🤖 AI Summary
This work addresses the growing bottleneck in front-end chip design caused by escalating circuit complexity and compressed time-to-market constraints. To overcome this challenge, the paper proposes a novel paradigm that integrates large language models (LLMs) with AI agents to establish a unified intelligent interface capable of automatically generating hardware description language (HDL) code, constructing testbenches, and exploring the design space. Building upon agent-based architectures such as OpenClaw, the project systematically advances front-end EDA toward greater autonomy and intelligence. The approach demonstrates notable progress in co-generating circuits and testbenches while optimizing design quality. Furthermore, the study clarifies key technical challenges and outlines promising directions for future research in intelligent EDA methodologies.
📝 Abstract
As chip complexity increases and time-to-market pressures grow, front-end design has become a critical bottleneck in chip development.
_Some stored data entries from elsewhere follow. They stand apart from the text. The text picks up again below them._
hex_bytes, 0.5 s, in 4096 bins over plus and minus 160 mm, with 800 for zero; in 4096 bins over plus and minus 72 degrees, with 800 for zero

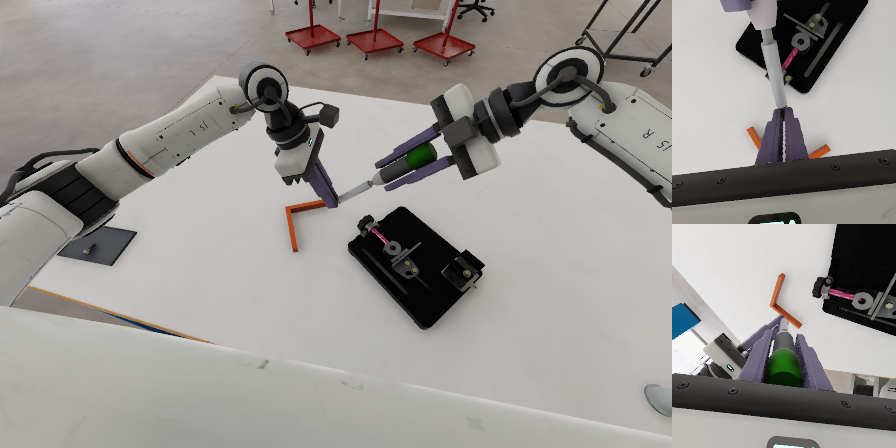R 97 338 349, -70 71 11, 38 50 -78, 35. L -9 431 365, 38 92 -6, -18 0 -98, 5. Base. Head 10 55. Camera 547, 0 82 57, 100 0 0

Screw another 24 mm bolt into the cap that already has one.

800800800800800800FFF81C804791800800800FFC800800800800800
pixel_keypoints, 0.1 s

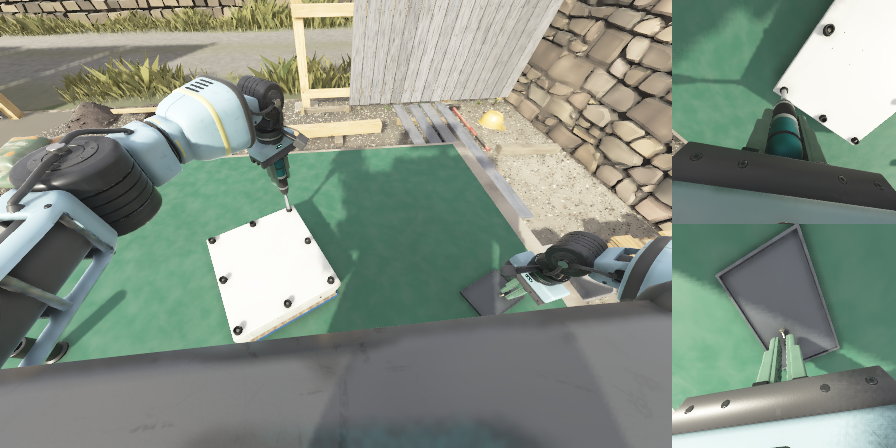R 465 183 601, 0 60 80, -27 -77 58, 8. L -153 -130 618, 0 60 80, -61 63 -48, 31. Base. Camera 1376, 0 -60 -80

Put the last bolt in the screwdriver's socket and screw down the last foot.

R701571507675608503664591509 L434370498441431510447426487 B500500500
Recently, Large Language Models (LLMs) have shown great potential in Electronic Design Automation (EDA). Beyond specification understanding, LLMs show the potential to serve as a unified intelligent interface for hardware description language (HDL) generation, testbench construction, and design space exploration. The rise of agentic AI, represented by pioneering systems such as OpenClaw, offers a strategic roadmap for the next generation EDA. From this perspective, this paper discusses the evolution of EDA from localized assistance to autonomous agentic execution. Then, we review representative advances of LLMs in front-end design, focusing on key tasks such as circuit and testbench generation from a shared specification, as well as design quality improvement in established workflows such as high-level synthesis. Finally, we discuss the key challenges and limitations of integrating LLMs into EDA, and outline future opportunities for advancing LLM-enabled front-end design, offering a systematic perspective for researchers interested in leveraging agentic AI technologies for EDA.